2) How would an illegal immigrant get health care? The same way they manage to vote, attend public schools without paying taxes, get hired, etc., etc. All of those things require a social security number or government identification, and yet they’re able to figure out a way to do all of those things.
Your main point about illegal immigrants is that they already give them health care, so why not cover them under the public plan? That’s hard to argue with, as you’re simply accepting that nothing can be done about this without trying to do anything about it.
But would it really hurt to add a sentence or two saying that illegals won’t be covered by the public option? If the Democrats are so insistent that illegals won’t be covered, they could at least appease the other side by adding a section, rather than making promises that illegals won’t be covered while simultaneously rejecting amendments that would establish that.
Dan R and Mark A said everything that needs to be said. Thanks for the input!
Also, Om, be on the lookout for my response to Cynthia’s article. It should be up this weekend.
I’m different than Mark A.
All the talk about death panels and rationing is silly. Does it really matter if somebody is denied coverage by a MedPac instead of an insurance company?
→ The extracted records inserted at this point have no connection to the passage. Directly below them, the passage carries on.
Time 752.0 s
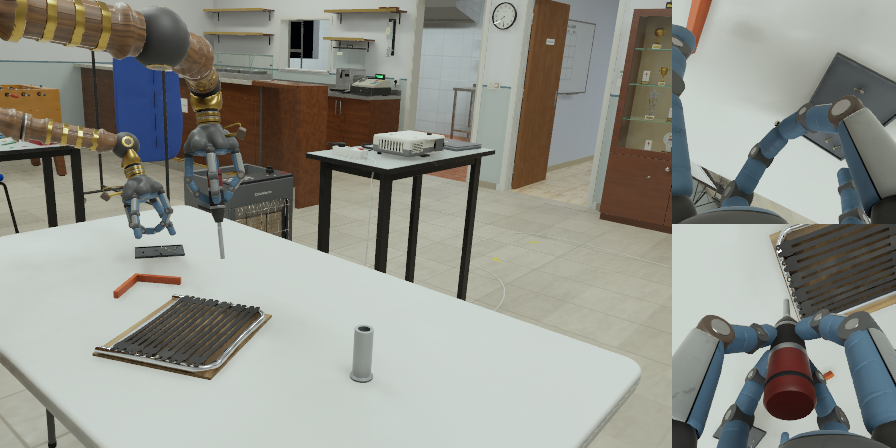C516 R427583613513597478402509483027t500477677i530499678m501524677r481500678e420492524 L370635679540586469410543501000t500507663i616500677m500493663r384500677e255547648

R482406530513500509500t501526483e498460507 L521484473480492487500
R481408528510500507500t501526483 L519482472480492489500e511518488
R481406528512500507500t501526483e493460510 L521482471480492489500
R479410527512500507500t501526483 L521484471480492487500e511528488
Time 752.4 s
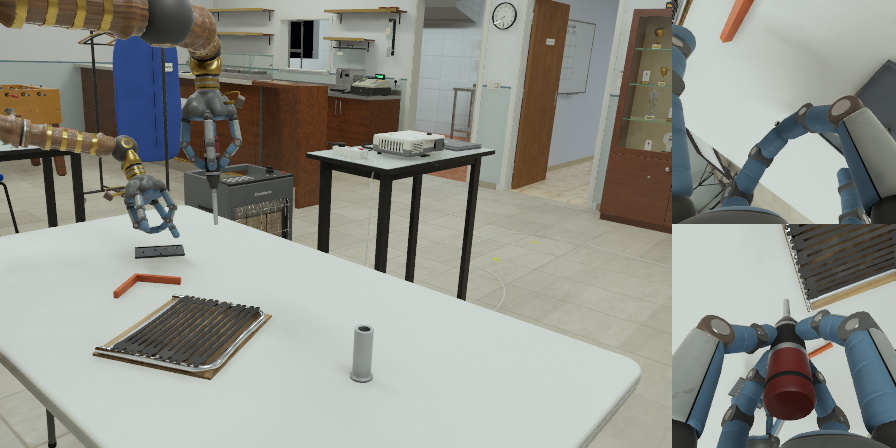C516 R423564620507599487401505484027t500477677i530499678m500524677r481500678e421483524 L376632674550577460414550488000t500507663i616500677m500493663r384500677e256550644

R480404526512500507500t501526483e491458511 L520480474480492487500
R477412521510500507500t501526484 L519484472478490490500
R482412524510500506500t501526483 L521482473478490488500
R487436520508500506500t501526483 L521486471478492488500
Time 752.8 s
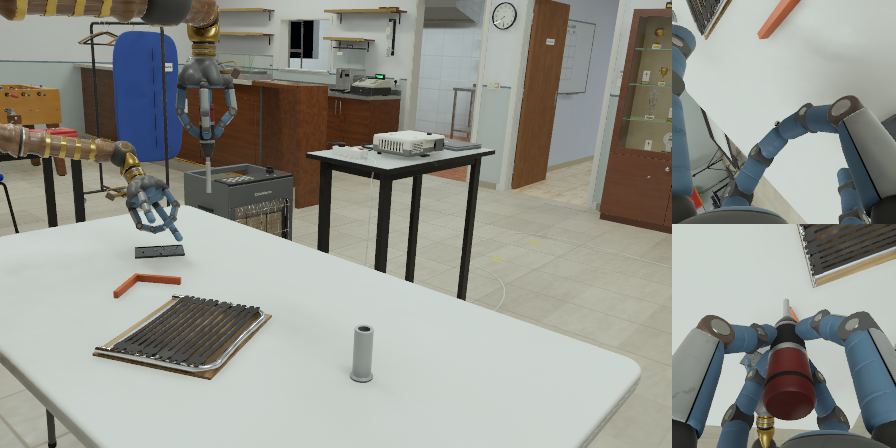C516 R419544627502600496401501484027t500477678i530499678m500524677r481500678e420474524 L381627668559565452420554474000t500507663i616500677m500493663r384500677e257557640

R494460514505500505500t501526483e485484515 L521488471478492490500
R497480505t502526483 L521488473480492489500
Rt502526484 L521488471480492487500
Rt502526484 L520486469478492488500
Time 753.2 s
And, also, aren’t all seniors already subjected to government death panels since they are already on Medicare? It isn’t like 1) a public option makes Medicare Part C disappear and 2) that many seniors use it anyway. A full third of this country is on government insurance plans (Medicare, Medicaid, Military).
“What Obama’s plan would do is cover all Americans and lower costs in the long run. Insuring all Americans in and of itself will help lower costs by expanding access to preventive care and eliminating the need for private insurers to jack up premiums to cover uncompensated care.”
Both of these statements are false.
The CBO has already made two points resoundingly clear:
1. Nothing yet proposed will reduce the cost of health care in the long run. I’d argue there’s a good reason for this.
Having publically funded health care will merely shift demand outward without any change in supply. Therefore, prices can go only up, not down.
2. The CBO has already shown that preventative medicine won’t save us a dime at the macro level, and in fact will cost us more.
Preventative medicine isn’t cheap. It also has negative net present value no matter how you try to spin it.
If you want to live in an egalitarian utopia, fine, but at least be honest enough to admit it. Trying to sell your egalitarian utopia as objectively superior will is destined to fail.
All the debates we hear are to completely focused on insurance providers instead of at the basic level the actual healthcare. If we want to make healthcare cheaper we really have to look at the inputs (doctors, drugs, ect.) and see how we can reduce those costs. A public option will not make healthcare any cheaper. I think everything else I have to say has either been said in other articles or by Alec and Tim.